Though I had asked the wrong question and actually wanted to know the classic “what muscles does that work,” I received an answer that was fortuitous and hit like a punch from Ivan Drago. I realized then that, perhaps, I was on the wrong path. Having abs and looking like Brad Pitt from Fight Club, my motivation until that moment, suddenly lost its first battle to the barbell.

 

I hung around a bit longer that day and waited for Frank to leave. Once the coast was clear, I grabbed a bar and slapped a wheel on each side. I bent down and got set to grip and rip. The bar didn’t budge.

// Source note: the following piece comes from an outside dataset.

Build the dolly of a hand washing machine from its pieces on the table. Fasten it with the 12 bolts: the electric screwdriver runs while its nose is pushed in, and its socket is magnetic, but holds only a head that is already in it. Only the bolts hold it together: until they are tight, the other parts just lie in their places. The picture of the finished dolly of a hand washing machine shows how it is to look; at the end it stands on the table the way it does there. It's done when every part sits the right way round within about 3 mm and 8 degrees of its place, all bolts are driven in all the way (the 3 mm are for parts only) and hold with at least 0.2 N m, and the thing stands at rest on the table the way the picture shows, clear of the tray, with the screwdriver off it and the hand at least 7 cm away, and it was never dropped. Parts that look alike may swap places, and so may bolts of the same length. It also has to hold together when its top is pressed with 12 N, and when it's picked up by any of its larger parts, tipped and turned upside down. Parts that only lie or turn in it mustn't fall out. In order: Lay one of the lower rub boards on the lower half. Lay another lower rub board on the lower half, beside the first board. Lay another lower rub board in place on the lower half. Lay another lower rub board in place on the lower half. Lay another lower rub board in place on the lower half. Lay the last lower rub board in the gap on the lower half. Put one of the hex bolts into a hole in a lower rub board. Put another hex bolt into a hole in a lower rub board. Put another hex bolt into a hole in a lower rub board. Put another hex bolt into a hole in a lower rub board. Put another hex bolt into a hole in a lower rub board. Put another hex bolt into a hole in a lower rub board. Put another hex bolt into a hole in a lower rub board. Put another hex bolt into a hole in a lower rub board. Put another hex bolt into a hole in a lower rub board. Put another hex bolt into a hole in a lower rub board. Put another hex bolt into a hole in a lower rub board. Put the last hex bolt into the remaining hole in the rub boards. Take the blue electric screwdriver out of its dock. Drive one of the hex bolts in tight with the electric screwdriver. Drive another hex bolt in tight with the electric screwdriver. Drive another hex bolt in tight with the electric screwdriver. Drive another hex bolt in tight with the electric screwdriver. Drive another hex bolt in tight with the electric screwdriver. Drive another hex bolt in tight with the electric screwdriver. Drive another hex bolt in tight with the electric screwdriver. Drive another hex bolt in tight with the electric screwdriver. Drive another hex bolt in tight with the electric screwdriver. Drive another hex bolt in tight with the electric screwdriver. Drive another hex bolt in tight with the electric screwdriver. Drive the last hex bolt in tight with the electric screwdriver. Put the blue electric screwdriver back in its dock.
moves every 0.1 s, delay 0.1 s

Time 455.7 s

I dropped down to a quarter on each side. At this weight, I managed to pull it up to about mid shin level, shaking like a demon, before it slammed back to the floor. With my ego now beaten black and blue, I stripped the twenty-fives off and put a ten on each side, finally managing to pull five reps at the gargantuan weight of sixty-five pounds. I stayed for another hour to punish myself for being so weak, doing set after set of back-breaking reps. That evening, I was so exhausted that I could barely stand from the couch; the next morning, I felt just how much work I had done and relished the feeling.

 

Despite my immense soreness, I went back to the gym and deadlifted again. I started with sixty-five for five and added five pounds each set, doing as many reps as possible each time, until I got to a weight I couldn’t lift for one rep. Then I would drop back down to sixty-five for as many sets to failure as I could possibly manage. I did that every day for twenty-eight straight days.

 

At the end of that month of concerted deadlifting effort and crippling soreness, I’d finally managed to pull the big plate that not long before was immovable. That same day, Frank came in and saw me lifting.

 

“Started deadlifting,” said Frank, “Good. How do you feel?”

 

“Honestly? Kind of like I’ve been hit by a truck.”

 

“Yeah,” Frank said knowingly, “that happens.”